= 2006 ISSF World Cup =

The 2006 ISSF World Cup was held in the fifteen Olympic shooting events. Four qualification events were held in each event, spanning from March to June, and the best shooters qualified for the ISSF World Cup Final in Granada, Spain in October. It was the first time in the history of the competition that the finals in all events were held at a single venue.

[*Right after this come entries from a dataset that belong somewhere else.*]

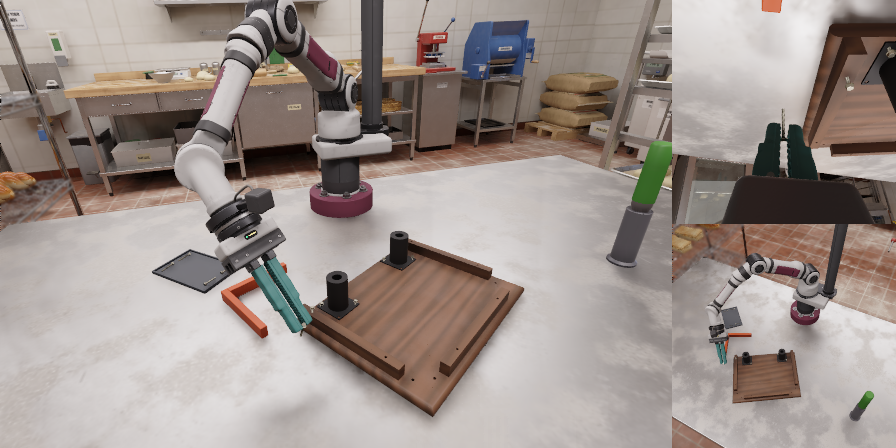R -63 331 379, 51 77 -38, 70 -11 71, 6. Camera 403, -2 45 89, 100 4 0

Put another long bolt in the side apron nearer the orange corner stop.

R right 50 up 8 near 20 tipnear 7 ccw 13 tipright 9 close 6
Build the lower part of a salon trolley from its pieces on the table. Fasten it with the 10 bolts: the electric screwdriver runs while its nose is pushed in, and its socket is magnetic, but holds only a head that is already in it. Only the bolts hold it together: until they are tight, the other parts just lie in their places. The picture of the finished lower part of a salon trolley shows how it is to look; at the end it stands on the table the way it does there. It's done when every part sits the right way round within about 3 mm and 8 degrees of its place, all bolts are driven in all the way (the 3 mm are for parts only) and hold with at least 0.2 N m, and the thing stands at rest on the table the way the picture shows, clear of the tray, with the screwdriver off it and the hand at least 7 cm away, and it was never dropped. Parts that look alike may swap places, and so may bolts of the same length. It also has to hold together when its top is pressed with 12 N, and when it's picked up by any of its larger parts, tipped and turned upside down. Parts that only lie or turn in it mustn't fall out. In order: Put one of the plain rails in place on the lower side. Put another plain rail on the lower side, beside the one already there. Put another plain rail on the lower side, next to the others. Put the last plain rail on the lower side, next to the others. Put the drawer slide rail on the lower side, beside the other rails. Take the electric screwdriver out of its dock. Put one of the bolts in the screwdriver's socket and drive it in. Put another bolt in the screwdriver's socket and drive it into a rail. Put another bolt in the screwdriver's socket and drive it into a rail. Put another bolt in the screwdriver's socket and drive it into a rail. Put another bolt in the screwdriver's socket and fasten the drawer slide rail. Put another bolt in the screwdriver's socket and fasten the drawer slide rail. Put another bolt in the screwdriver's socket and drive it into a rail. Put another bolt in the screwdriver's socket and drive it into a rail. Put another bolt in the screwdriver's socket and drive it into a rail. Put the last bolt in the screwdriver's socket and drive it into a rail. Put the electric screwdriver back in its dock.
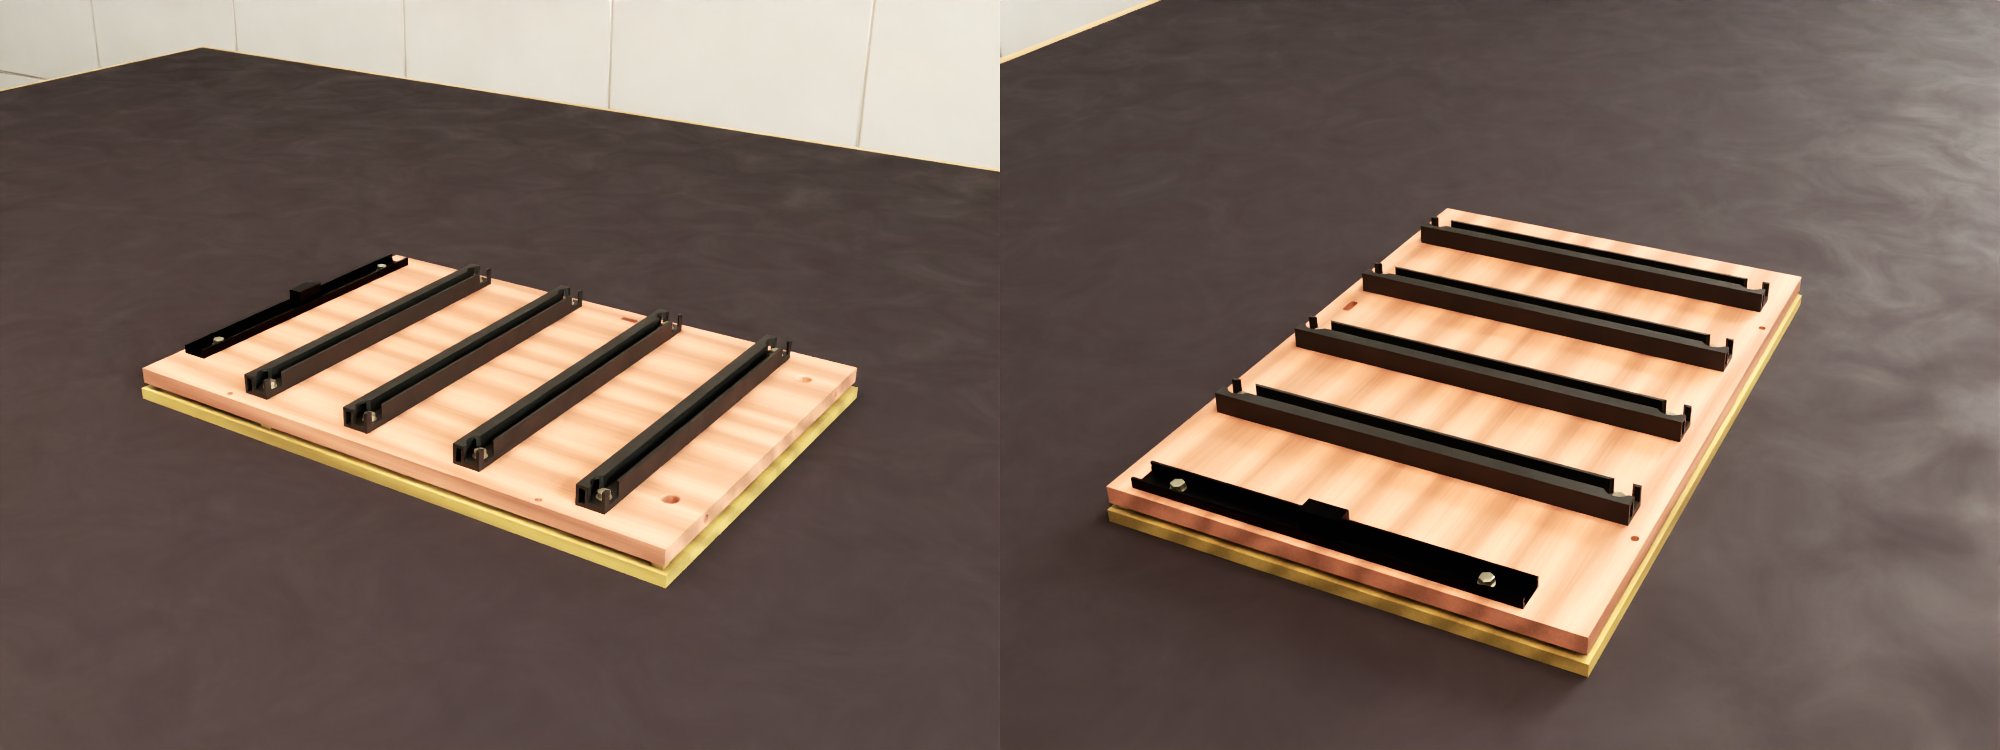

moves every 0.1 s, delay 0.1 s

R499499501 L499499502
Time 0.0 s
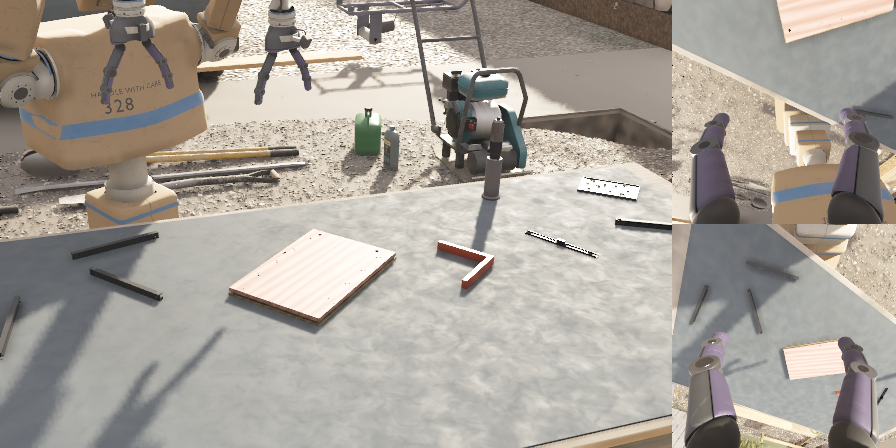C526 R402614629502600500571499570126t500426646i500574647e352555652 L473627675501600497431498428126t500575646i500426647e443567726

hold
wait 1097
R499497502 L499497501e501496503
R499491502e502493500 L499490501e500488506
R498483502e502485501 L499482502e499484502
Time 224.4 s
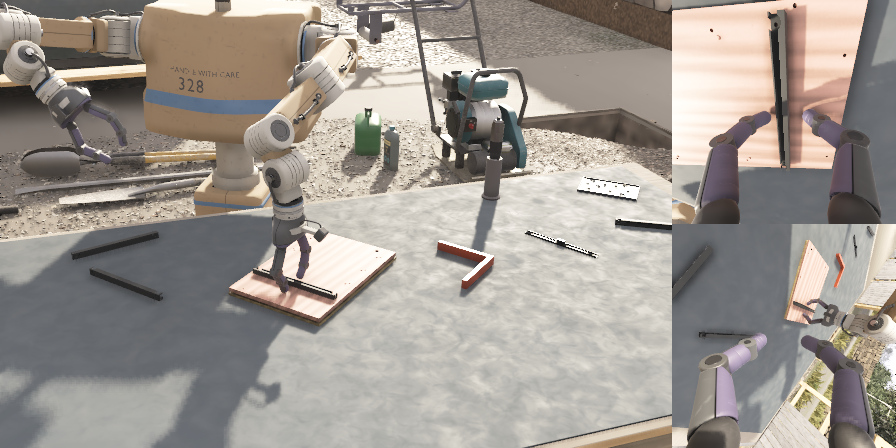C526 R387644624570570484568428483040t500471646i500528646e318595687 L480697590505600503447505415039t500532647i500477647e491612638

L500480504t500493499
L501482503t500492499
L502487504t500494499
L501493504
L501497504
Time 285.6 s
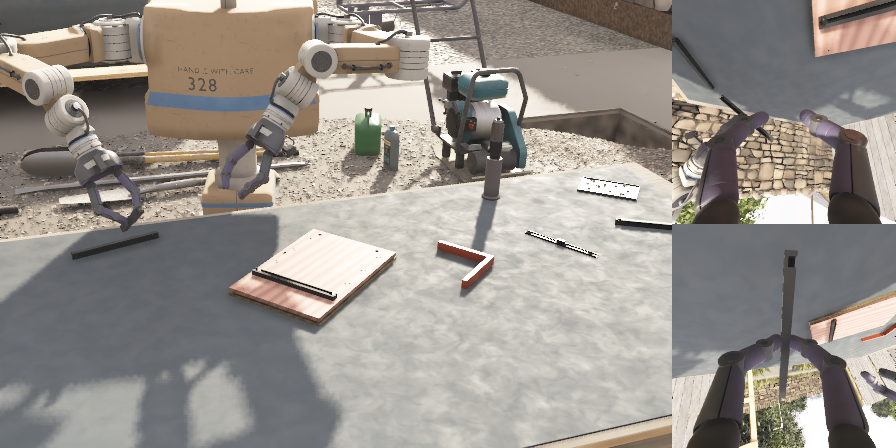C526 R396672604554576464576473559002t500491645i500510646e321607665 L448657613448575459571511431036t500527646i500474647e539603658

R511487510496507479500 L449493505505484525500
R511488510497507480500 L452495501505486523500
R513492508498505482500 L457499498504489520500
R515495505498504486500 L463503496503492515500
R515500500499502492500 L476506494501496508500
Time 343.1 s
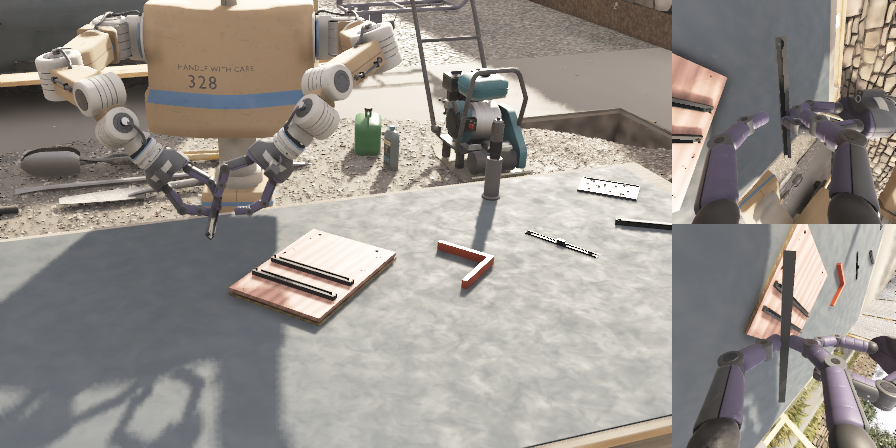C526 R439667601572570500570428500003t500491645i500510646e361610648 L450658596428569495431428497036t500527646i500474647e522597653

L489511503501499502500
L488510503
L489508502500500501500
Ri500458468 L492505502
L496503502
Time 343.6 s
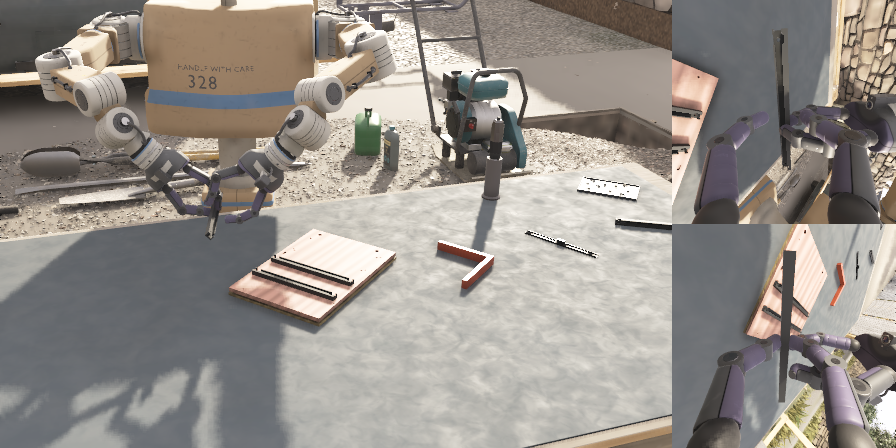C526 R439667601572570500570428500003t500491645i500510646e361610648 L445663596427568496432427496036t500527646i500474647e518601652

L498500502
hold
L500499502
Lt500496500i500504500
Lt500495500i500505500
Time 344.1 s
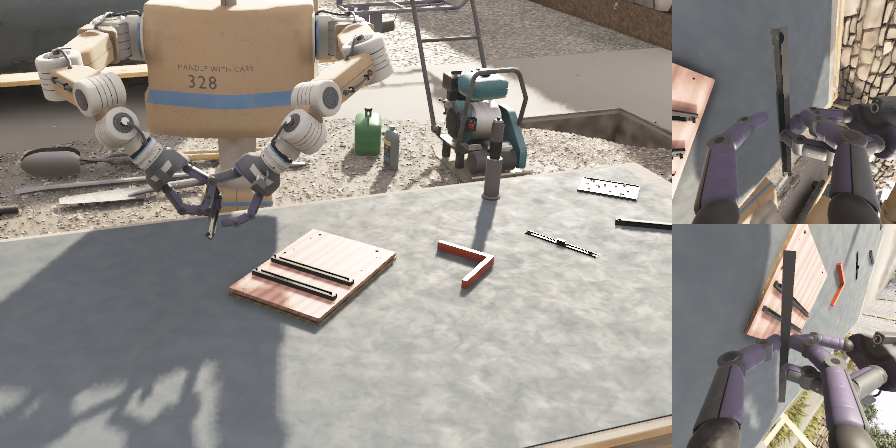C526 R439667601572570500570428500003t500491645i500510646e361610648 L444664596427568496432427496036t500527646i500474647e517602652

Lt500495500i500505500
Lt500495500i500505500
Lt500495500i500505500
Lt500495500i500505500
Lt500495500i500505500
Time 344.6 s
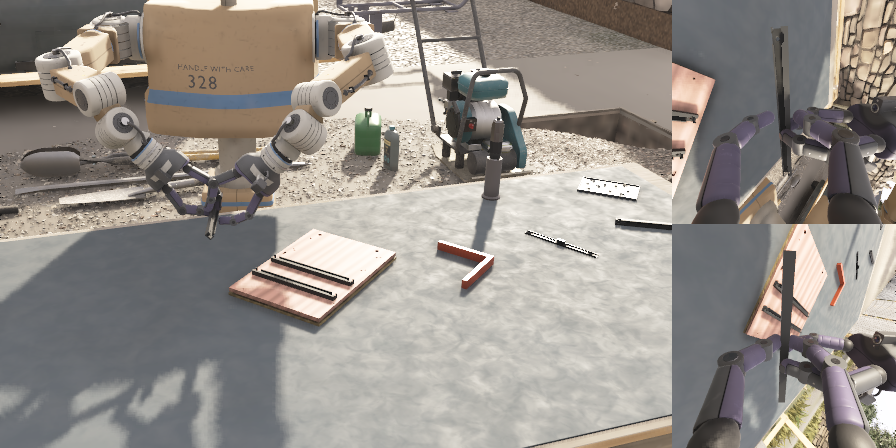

During the final in Granada, while defending her title in the women's Air Rifle competition, Chinese Du Li equalled the world record with a perfect 400 score, becoming the second woman in the world to achieve this for a second time. Also in the men's Air Rifle, Thomas Farnik of Austria set a new final world record with 703.1.

Alexei Klimov bettered the world record in 25 m Rapid Fire Pistol from 589 to 591 and won narrowly after losing most of his pre-final advantage.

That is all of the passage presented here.